昼食後、小川は秋子の父親とアユミの恩師に、上野駅まで一緒に行きましょうと言ったが、ふたりは、自分たちで浅草までの
最短の道を探すからかまわないでくれと、笑いながらどこかにまぎれて行ってしまった。
「せっかく、京都から新幹線で来てもらったのに、悪い気がするなぁ。今度は自宅に来てもらってゆっくりとしてもらおう。
 ところで深美、今度はどこに行くんだい」
「次は、お茶の水の...」
「ああ、やっぱり、風光書房だね」
「残念でした、私が行きたいのは楽器店で、そこの試奏室でおかあさんの演奏を聴かせてもらおうと思って。楽譜は持って来たわ」
「ちょうど良かった。おかあさんも、最近発売されたマウスピースを買おうかなと思っていたところなの。購入するからと言えば、
 しばらく吹かせてもらえるわ。あなたも吹かせてもらったらどうかしら...」
「私は...」
「ぼくは今度の日曜日に吹かせてもらうから、今日は君が深美のために...」
「そうね。ここでどんな感じで私が小川さんのためにクラリネットを吹いたかが問題なのよね」
「そうなの。そこが問題なの」

「どうだった。お二人のために心を込めて吹かせてもらったけど...」
「うーん、こういうのもいいね。なにか耳元でやさしく囁いてくれているようで」
深美はしばらく腕を組んで考え込んでいたが、母親の肩に手を置くと
「こういうことはピアノではできない。でも、ピアノにはピアノのいいところがあるわ。ほんの少ししか聴いてもらえないのが
 残念だけど、今度の日曜日に私が...」
「そうね、みんなで楽しい一時を過ごしましょう。もちろん、輪の中心は深美で」
「それじゃー、次は名曲喫茶に行くとするか」
「それって、おとうさんの行きたいところじゃないの」
「私も一度行ってみたかったんだ」

名曲喫茶ライオンを出て、道玄坂を下って渋谷駅に行く途中で小川は秋子と深美に笑顔で話し掛けた。

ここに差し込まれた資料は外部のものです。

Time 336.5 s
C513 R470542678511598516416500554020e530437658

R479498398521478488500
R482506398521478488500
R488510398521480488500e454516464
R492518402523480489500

「ふたりともびっくりしたようだね。気に入ってくれたかな」
「この前に来た時よりずっと音が良くなっていたわ。あれだけ大きいスピーカーだと交響曲、協奏曲、管弦楽曲なんかは
 ほんとにすばらしい音がするわね」
「私は、ピアノもいいと思うわ。次に来るのがいつになるかわからないけれど、今度来た時は私もリクエストしようかな」
「レコードは何度も編集していたり音色を変えたりしているけれど、その音が心地よいものであるなら問題ないと思うんだ。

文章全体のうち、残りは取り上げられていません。